Captain Mary Hanna, US Army (Reserve), has decided that green just isn’t her color.

Captain Hanna signed an agreement with the United States Army back in 1997. In exchange for the Army paying for her schooling, she would serve four years on active duty, then four more in the Reserve. She’s finishing up her residency at Tufts University, but now she’s not so eager to fulfill her agreement.

She says that since she agreed to that standard contract, she’s experienced a renewal of her Coptic Christian faith, and as such she can not in good conscience participate in war or anything that offers the slightest bit of support for war.

The army, on the other hand, says that it really could use Dr. Hanna’s services. It says it needs 95 anaesthesiologists, and it currently has only 75. And more to the point, she signed a contract — one which they’ve lived up to their end.

The Army has even offered Captain Hanna guarantees that she will not serve in Afghanistan, Iraq, or any other potential war zone, but that’s not good enough for her. She sees serving in the Army in any way, shape, or form as lending support to warfare, and simply cannot do it in good conscience.

I have a few thoughts about this matter. Does that mean that a civilian Dr. Hanna would refuse to treat police officers, who use force in the line of duty? How about criminals? Would her devout beliefs conflict with her Hippocratic Oath in such a case?

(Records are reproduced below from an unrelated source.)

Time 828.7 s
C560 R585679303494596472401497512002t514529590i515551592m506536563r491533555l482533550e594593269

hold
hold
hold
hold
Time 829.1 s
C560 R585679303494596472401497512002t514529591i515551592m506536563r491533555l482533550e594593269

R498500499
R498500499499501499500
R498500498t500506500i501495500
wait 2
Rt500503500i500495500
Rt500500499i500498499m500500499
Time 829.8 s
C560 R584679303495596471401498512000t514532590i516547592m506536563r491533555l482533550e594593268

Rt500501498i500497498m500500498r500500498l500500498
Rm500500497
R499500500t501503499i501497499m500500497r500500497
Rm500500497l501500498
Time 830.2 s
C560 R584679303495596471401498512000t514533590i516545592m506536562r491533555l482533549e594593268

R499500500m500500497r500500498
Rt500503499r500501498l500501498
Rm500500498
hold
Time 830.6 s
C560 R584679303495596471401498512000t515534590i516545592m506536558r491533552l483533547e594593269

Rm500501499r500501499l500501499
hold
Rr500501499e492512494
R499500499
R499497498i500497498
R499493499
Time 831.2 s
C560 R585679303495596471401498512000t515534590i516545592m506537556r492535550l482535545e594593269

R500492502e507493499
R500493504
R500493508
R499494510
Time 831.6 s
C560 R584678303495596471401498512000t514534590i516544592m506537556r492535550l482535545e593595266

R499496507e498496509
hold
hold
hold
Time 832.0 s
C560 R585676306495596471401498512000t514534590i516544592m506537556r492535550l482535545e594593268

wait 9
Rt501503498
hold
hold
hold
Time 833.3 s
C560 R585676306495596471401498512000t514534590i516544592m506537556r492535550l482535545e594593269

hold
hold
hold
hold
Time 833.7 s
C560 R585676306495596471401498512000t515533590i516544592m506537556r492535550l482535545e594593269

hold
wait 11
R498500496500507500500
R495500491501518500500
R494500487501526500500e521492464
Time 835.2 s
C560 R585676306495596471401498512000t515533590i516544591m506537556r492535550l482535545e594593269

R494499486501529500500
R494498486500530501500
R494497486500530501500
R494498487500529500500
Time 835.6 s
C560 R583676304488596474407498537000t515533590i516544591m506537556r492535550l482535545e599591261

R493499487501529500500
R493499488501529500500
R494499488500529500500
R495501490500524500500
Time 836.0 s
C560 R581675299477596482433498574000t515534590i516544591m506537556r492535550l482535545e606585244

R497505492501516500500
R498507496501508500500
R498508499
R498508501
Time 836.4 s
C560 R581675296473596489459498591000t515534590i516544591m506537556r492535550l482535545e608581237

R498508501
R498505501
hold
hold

Captain Hanna, through her attorney, says that she is willing to repay the Army for the $184,000 it has invested in her so far. I think that’s a nice gesture, but a little short. I’d like to see her not only repay her own debt, but double it — to train her replacement. And all of it up front, not over time. The Army’s program is NOT a loan program, but a “quid pro quo” arrangement. She violated it, and to reduce it to a simple “here’s your money back” deal threatens to undermine the whole program’s very existence.

That’s just for starters. I’d like to see the civilian Dr. Hanna banned from receiving any sort of government aid, fees, or the like. After all, she is rejecting the Army, and the Army is an essential part of the government. To accept payment from the government that created, sustains, commands, uses, and relies on the Armed Services should be just as morally repugnant as working for the Army directly.

I’m glad Captain Hanna found her faith, and has it to comfort her. It’s just too bad it conflicts so strongly with her prior oaths — both the one she swore when she was commissioned an officer in the United States Army and the one she took as a physician.